Why hard uses a strict 5% gate instead of step efficiency: Testing showed a step-efficiency formula inflated hard scores above medium — agents that thrashed with invalid actions but accidentally landed 1–2 cancellations near the step limit scored ~0.30 from efficiency alone with zero real compression. The 5% gate ensures hard genuinely requires sustained effort.

Baseline Scores

All runs use fixed seeds so the starting circuit is identical across evaluations. Temperature 0.7 reflects real-world model behavior. The variance across 3 runs shows statistical stability of the difficulty progression.

Run configuration:

Parameter	Value
Model	`llama-3.1-8b-instant` (Groq API)
Temperature	`0.7`
Max steps per episode	`15`
Runs per task	`3`
Seeds	easy=42, medium=7, hard=13
Success threshold	`score ≥ 0.10`

Results:

Task	Avg Score	Min	Max	Result	Notes
`easy`	0.167	0.100	0.200	Pass	Model reliably finds local self-inverse cancellations on the 2-qubit circuit.
`medium`	0.028	0.010	0.062	Fail	Struggles with blocker gates; rarely discovers H-X-H or CNOT-SWAP identities needed for the bonus.
`hard`	0.010	0.010	0.010	Fail	Consistently scores the floor — cannot achieve 5% compression on the 70-gate 6-qubit circuit in 15 steps.

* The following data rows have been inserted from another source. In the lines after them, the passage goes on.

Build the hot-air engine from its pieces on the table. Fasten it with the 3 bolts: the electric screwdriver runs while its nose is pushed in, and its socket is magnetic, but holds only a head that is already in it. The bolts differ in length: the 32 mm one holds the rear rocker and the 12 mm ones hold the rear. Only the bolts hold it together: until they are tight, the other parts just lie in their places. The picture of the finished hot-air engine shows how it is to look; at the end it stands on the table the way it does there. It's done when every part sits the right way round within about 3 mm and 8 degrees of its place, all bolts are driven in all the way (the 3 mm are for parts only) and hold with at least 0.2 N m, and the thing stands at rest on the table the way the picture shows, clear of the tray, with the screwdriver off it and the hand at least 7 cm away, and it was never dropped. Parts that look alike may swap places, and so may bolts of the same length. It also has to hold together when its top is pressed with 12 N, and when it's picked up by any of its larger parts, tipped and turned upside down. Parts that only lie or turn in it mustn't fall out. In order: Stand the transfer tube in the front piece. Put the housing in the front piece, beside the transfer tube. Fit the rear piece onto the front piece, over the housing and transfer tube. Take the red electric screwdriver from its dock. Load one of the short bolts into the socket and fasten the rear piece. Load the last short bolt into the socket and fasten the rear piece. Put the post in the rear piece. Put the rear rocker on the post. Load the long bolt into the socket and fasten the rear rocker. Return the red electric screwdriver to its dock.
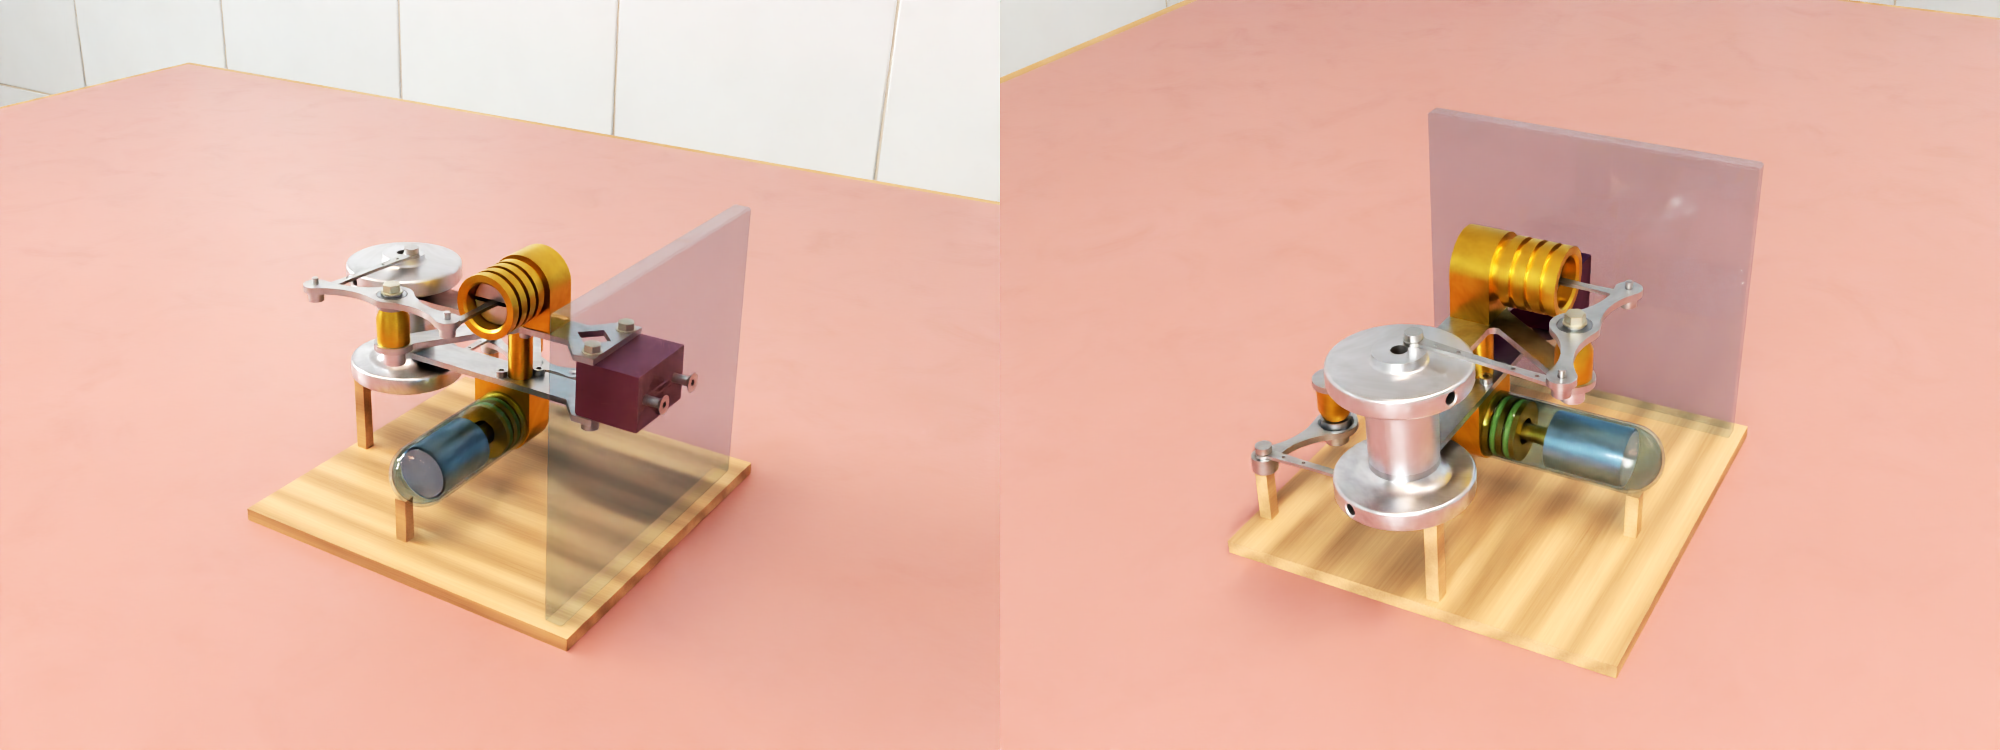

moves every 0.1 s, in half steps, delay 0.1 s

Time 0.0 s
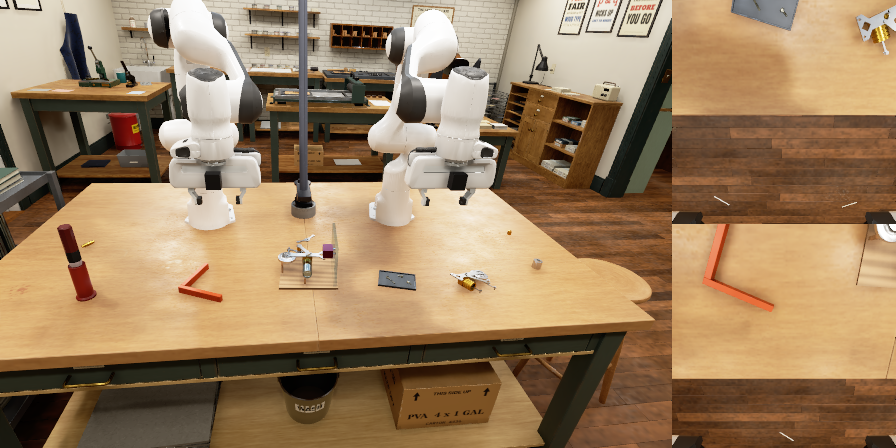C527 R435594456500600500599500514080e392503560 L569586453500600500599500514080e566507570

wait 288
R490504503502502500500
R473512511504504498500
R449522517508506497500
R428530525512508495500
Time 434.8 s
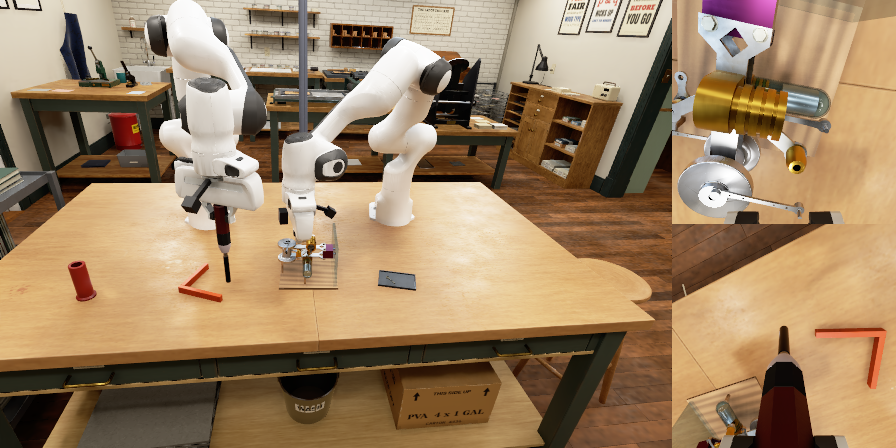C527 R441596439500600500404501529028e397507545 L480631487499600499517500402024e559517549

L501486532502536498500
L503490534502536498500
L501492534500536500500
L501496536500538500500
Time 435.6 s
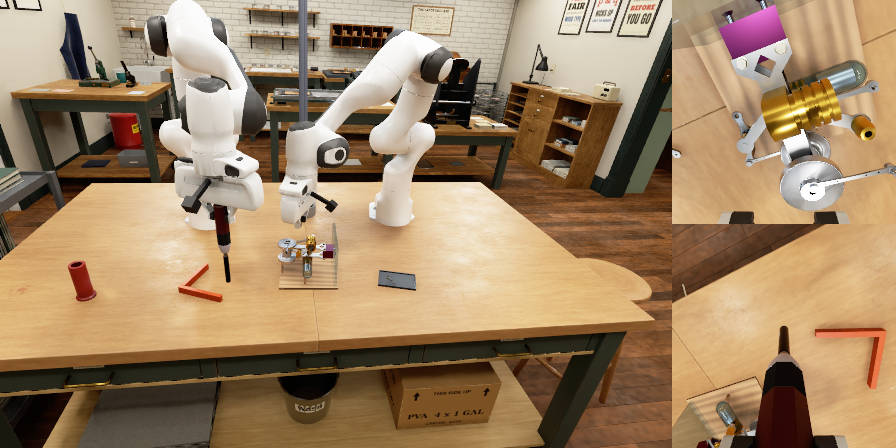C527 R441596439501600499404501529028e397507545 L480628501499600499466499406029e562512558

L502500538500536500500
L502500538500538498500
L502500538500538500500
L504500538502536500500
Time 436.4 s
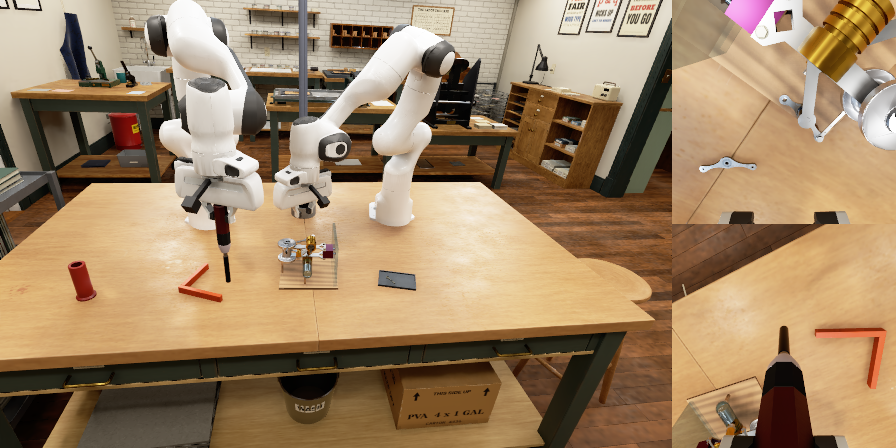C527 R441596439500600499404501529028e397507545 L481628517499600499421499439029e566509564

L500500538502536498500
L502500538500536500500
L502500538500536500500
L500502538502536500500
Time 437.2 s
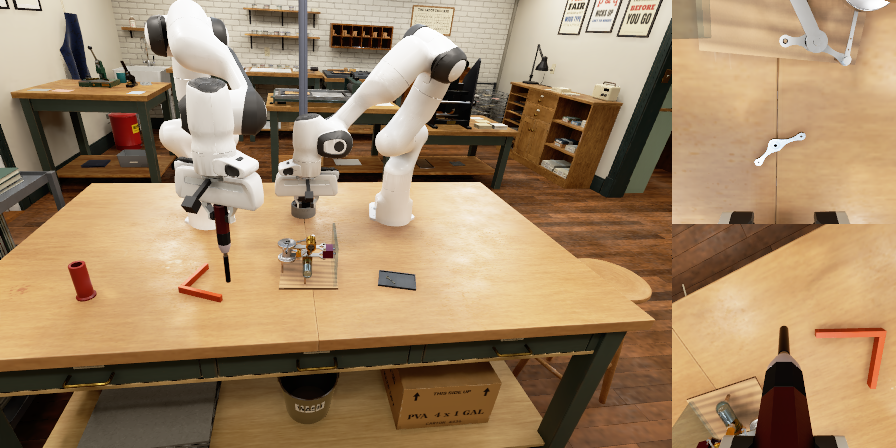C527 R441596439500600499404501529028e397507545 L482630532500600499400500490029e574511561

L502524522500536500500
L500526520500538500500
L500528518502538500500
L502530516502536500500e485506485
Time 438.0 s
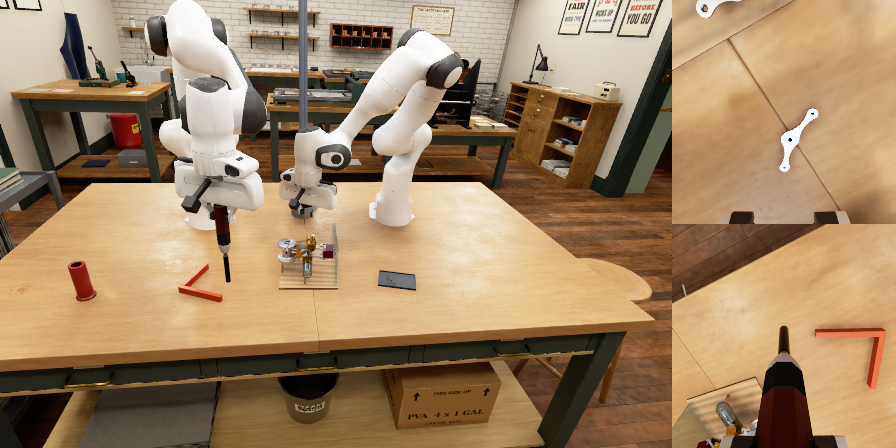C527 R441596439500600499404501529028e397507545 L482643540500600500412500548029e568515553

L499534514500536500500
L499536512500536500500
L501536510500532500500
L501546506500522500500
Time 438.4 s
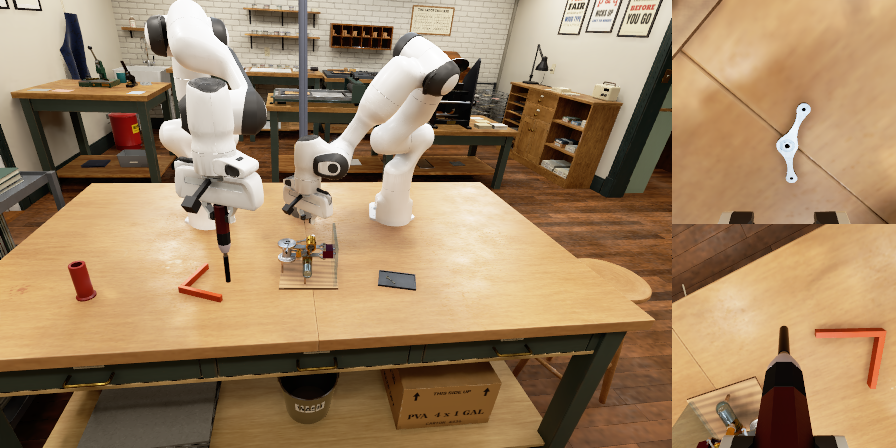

Interpretation: The difficulty progression is correct. Easy is solvable zero-shot. Medium requires identity discovery which small models rarely attempt. Hard requires sustained multi-step planning that is beyond current zero-shot LLM capability within a limited step budget. Advanced scaffolding or RL fine-tuning is required for reliable medium/hard performance.

To reproduce these results:

# Set in your .env:
# OPENAI_API_KEY=your_groq_api_key
# API_BASE_URL=https://api.groq.com/openai/v1
# MODEL_NAME=llama-3.1-8b-instant
# IMAGE_NAME=quantum_env

uv run python inference.py

Setup and Usage Instructions

1. Prerequisites

pip install openenv-core
uv sync

2. Environment Variables

Create a .env file in the root directory:

# Standard name used by the evaluation platform
OPENAI_API_KEY="your_api_key_here"
API_BASE_URL="https://api.groq.com/openai/v1"
MODEL_NAME="llama-3.1-8b-instant"

# Environment settings
QUANTUM_TASK="random"
IMAGE_NAME="quantum_env"

# Optional HF fallback
HF_TOKEN="your_hf_token"

Variable	Description
`OPENAI_API_KEY`	API key — injected by the platform during evaluation; use your own for local testing
`API_BASE_URL`	Inference endpoint (Groq, HF router, or OpenAI compatible)
`MODEL_NAME`	Model identifier
`QUANTUM_TASK`	Task: `easy`, `medium`, `hard`, or `random`
`IMAGE_NAME`	Docker image name for the environment server

3. Build & Validate

docker build -t quantum_env .
openenv validate .

4. Run Inference (all 3 tasks)

uv run python inference.py

The script runs easy → medium → hard, 3 episodes each with fixed seeds per task, and prints a full results summary at the end. All 3 tasks are always evaluated.

5. Reproducing Baseline via Seed

# Same seed always produces the same initial circuit
result = await env.reset(seed=42)

The environment uses random.Random(seed) per instance — fully isolated, safe for concurrent WebSocket sessions.

Project Structure

.
├── server/
│   ├── __init__.py
│   ├── app.py                               # FastAPI server — reads QUANTUM_TASK from env var
│   ├── graders.py                           # Single source of truth for all grading math
│   └── quantum_openenv_env_environment.py   # Core environment + thin grader delegates
├── __init__.py
├── client.py                                # OpenEnv WebSocket client
├── models.py                                # Typed Pydantic models (action: ge=0, le=4)
├── inference.py                             # Baseline LLM inference script (all 3 tasks)
├── openenv.yaml                             # OpenEnv spec manifest
├── Dockerfile                               # Container definition
├── pyproject.toml
└── README.md

License

This project is released under the MIT license found in the LICENSE file.